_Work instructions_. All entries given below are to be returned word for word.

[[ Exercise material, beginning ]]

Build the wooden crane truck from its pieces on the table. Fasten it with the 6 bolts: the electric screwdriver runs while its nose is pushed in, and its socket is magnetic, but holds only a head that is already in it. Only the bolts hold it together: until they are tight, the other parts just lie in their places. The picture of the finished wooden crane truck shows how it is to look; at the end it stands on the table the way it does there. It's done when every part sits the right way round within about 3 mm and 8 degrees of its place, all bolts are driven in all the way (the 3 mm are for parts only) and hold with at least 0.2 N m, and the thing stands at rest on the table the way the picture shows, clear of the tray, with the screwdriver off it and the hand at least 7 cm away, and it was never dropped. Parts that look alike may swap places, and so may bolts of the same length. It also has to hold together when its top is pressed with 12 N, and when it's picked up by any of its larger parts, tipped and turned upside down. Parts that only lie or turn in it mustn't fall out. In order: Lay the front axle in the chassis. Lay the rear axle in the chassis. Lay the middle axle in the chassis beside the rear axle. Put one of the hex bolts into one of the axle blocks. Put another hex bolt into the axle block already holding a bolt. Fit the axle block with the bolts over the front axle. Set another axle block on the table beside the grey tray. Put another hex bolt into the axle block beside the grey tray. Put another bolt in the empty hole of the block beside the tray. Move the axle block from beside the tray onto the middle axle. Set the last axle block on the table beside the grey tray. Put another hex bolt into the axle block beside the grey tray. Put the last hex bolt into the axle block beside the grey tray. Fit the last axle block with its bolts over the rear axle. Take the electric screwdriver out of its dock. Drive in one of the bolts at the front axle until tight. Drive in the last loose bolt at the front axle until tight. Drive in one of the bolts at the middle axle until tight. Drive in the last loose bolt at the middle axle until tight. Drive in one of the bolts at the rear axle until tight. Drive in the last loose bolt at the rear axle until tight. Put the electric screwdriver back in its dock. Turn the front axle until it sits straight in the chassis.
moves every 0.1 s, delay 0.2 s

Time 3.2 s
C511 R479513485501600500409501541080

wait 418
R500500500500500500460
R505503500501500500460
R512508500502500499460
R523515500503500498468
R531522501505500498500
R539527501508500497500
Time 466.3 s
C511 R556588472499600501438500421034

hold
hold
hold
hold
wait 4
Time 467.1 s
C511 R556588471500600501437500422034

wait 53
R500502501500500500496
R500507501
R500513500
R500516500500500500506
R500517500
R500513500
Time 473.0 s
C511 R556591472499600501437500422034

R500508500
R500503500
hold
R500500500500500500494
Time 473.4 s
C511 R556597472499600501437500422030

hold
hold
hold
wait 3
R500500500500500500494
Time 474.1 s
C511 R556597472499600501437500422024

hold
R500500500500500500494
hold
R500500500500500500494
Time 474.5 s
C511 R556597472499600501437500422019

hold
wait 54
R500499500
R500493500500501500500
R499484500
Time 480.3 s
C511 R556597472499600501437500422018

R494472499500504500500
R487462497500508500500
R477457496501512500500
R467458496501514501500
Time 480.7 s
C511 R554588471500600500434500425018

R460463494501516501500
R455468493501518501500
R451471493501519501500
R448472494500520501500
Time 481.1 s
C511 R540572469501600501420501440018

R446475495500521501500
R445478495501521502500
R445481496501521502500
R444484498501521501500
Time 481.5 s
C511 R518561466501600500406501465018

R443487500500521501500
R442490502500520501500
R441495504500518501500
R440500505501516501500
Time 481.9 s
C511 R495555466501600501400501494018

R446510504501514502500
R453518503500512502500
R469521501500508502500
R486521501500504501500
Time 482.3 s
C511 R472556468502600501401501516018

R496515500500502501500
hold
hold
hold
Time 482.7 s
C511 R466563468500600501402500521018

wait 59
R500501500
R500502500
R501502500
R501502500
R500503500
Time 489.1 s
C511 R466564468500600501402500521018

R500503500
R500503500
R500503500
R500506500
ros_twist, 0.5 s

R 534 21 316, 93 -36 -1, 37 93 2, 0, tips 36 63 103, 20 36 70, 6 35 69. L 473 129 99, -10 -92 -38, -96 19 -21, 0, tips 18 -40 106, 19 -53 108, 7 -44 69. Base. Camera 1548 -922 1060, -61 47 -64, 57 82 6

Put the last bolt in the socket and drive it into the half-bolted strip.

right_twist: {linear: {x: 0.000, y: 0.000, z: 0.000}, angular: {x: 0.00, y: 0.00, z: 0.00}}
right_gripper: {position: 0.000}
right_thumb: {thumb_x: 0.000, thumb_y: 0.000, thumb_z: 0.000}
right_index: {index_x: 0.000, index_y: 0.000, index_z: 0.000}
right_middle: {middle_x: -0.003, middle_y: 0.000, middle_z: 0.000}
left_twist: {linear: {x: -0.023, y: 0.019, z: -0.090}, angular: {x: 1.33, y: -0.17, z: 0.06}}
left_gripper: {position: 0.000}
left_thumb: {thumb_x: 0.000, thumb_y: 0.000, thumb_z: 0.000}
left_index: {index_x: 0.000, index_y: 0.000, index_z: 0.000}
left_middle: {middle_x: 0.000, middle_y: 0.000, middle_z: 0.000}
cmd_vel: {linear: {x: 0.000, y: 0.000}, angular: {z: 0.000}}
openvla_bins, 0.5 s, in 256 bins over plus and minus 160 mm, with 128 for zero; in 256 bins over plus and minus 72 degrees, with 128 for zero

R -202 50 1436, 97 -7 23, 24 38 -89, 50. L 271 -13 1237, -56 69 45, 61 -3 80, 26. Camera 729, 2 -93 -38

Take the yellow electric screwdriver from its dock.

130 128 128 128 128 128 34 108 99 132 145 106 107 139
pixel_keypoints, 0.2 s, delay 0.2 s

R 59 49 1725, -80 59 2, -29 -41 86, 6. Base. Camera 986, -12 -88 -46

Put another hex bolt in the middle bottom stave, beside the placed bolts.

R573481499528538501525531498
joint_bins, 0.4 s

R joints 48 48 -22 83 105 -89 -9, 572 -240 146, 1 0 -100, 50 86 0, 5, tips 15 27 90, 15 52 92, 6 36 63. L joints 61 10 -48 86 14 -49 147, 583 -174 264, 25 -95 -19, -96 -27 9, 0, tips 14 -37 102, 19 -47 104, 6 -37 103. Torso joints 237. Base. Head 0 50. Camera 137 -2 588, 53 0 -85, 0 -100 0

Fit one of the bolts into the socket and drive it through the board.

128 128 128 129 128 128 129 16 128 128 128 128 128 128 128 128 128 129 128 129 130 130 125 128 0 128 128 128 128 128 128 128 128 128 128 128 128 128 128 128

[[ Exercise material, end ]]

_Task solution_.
Build the wooden crane truck from its pieces on the table. Fasten it with the 6 bolts: the electric screwdriver runs while its nose is pushed in, and its socket is magnetic, but holds only a head that is already in it. Only the bolts hold it together: until they are tight, the other parts just lie in their places. The picture of the finished wooden crane truck shows how it is to look; at the end it stands on the table the way it does there. It's done when every part sits the right way round within about 3 mm and 8 degrees of its place, all bolts are driven in all the way (the 3 mm are for parts only) and hold with at least 0.2 N m, and the thing stands at rest on the table the way the picture shows, clear of the tray, with the screwdriver off it and the hand at least 7 cm away, and it was never dropped. Parts that look alike may swap places, and so may bolts of the same length. It also has to hold together when its top is pressed with 12 N, and when it's picked up by any of its larger parts, tipped and turned upside down. Parts that only lie or turn in it mustn't fall out. In order: Lay the front axle in the chassis. Lay the rear axle in the chassis. Lay the middle axle in the chassis beside the rear axle. Put one of the hex bolts into one of the axle blocks. Put another hex bolt into the axle block already holding a bolt. Fit the axle block with the bolts over the front axle. Set another axle block on the table beside the grey tray. Put another hex bolt into the axle block beside the grey tray. Put another bolt in the empty hole of the block beside the tray. Move the axle block from beside the tray onto the middle axle. Set the last axle block on the table beside the grey tray. Put another hex bolt into the axle block beside the grey tray. Put the last hex bolt into the axle block beside the grey tray. Fit the last axle block with its bolts over the rear axle. Take the electric screwdriver out of its dock. Drive in one of the bolts at the front axle until tight. Drive in the last loose bolt at the front axle until tight. Drive in one of the bolts at the middle axle until tight. Drive in the last loose bolt at the middle axle until tight. Drive in one of the bolts at the rear axle until tight. Drive in the last loose bolt at the rear axle until tight. Put the electric screwdriver back in its dock. Turn the front axle until it sits straight in the chassis.
moves every 0.1 s, delay 0.2 s

Time 3.2 s
C511 R479513485501600500409501541080

wait 418
R500500500500500500460
R505503500501500500460
R512508500502500499460
R523515500503500498468
R531522501505500498500
R539527501508500497500
Time 466.3 s
C511 R556588472499600501438500421034

hold
hold
hold
hold
wait 4
Time 467.1 s
C511 R556588471500600501437500422034

wait 53
R500502501500500500496
R500507501
R500513500
R500516500500500500506
R500517500
R500513500
Time 473.0 s
C511 R556591472499600501437500422034

R500508500
R500503500
hold
R500500500500500500494
Time 473.4 s
C511 R556597472499600501437500422030

hold
hold
hold
wait 3
R500500500500500500494
Time 474.1 s
C511 R556597472499600501437500422024

hold
R500500500500500500494
hold
R500500500500500500494
Time 474.5 s
C511 R556597472499600501437500422019

hold
wait 54
R500499500
R500493500500501500500
R499484500
Time 480.3 s
C511 R556597472499600501437500422018

R494472499500504500500
R487462497500508500500
R477457496501512500500
R467458496501514501500
Time 480.7 s
C511 R554588471500600500434500425018

R460463494501516501500
R455468493501518501500
R451471493501519501500
R448472494500520501500
Time 481.1 s
C511 R540572469501600501420501440018

R446475495500521501500
R445478495501521502500
R445481496501521502500
R444484498501521501500
Time 481.5 s
C511 R518561466501600500406501465018

R443487500500521501500
R442490502500520501500
R441495504500518501500
R440500505501516501500
Time 481.9 s
C511 R495555466501600501400501494018

R446510504501514502500
R453518503500512502500
R469521501500508502500
R486521501500504501500
Time 482.3 s
C511 R472556468502600501401501516018

R496515500500502501500
hold
hold
hold
Time 482.7 s
C511 R466563468500600501402500521018

wait 59
R500501500
R500502500
R501502500
R501502500
R500503500
Time 489.1 s
C511 R466564468500600501402500521018

R500503500
R500503500
R500503500
R500506500
ros_twist, 0.5 s

R 534 21 316, 93 -36 -1, 37 93 2, 0, tips 36 63 103, 20 36 70, 6 35 69. L 473 129 99, -10 -92 -38, -96 19 -21, 0, tips 18 -40 106, 19 -53 108, 7 -44 69. Base. Camera 1548 -922 1060, -61 47 -64, 57 82 6

Put the last bolt in the socket and drive it into the half-bolted strip.

right_twist: {linear: {x: 0.000, y: 0.000, z: 0.000}, angular: {x: 0.00, y: 0.00, z: 0.00}}
right_gripper: {position: 0.000}
right_thumb: {thumb_x: 0.000, thumb_y: 0.000, thumb_z: 0.000}
right_index: {index_x: 0.000, index_y: 0.000, index_z: 0.000}
right_middle: {middle_x: -0.003, middle_y: 0.000, middle_z: 0.000}
left_twist: {linear: {x: -0.023, y: 0.019, z: -0.090}, angular: {x: 1.33, y: -0.17, z: 0.06}}
left_gripper: {position: 0.000}
left_thumb: {thumb_x: 0.000, thumb_y: 0.000, thumb_z: 0.000}
left_index: {index_x: 0.000, index_y: 0.000, index_z: 0.000}
left_middle: {middle_x: 0.000, middle_y: 0.000, middle_z: 0.000}
cmd_vel: {linear: {x: 0.000, y: 0.000}, angular: {z: 0.000}}
openvla_bins, 0.5 s, in 256 bins over plus and minus 160 mm, with 128 for zero; in 256 bins over plus and minus 72 degrees, with 128 for zero

R -202 50 1436, 97 -7 23, 24 38 -89, 50. L 271 -13 1237, -56 69 45, 61 -3 80, 26. Camera 729, 2 -93 -38

Take the yellow electric screwdriver from its dock.

130 128 128 128 128 128 34 108 99 132 145 106 107 139
pixel_keypoints, 0.2 s, delay 0.2 s

R 59 49 1725, -80 59 2, -29 -41 86, 6. Base. Camera 986, -12 -88 -46

Put another hex bolt in the middle bottom stave, beside the placed bolts.

R573481499528538501525531498
joint_bins, 0.4 s

R joints 48 48 -22 83 105 -89 -9, 572 -240 146, 1 0 -100, 50 86 0, 5, tips 15 27 90, 15 52 92, 6 36 63. L joints 61 10 -48 86 14 -49 147, 583 -174 264, 25 -95 -19, -96 -27 9, 0, tips 14 -37 102, 19 -47 104, 6 -37 103. Torso joints 237. Base. Head 0 50. Camera 137 -2 588, 53 0 -85, 0 -100 0

Fit one of the bolts into the socket and drive it through the board.

128 128 128 129 128 128 129 16 128 128 128 128 128 128 128 128 128 129 128 129 130 130 125 128 0 128 128 128 128 128 128 128 128 128 128 128 128 128 128 128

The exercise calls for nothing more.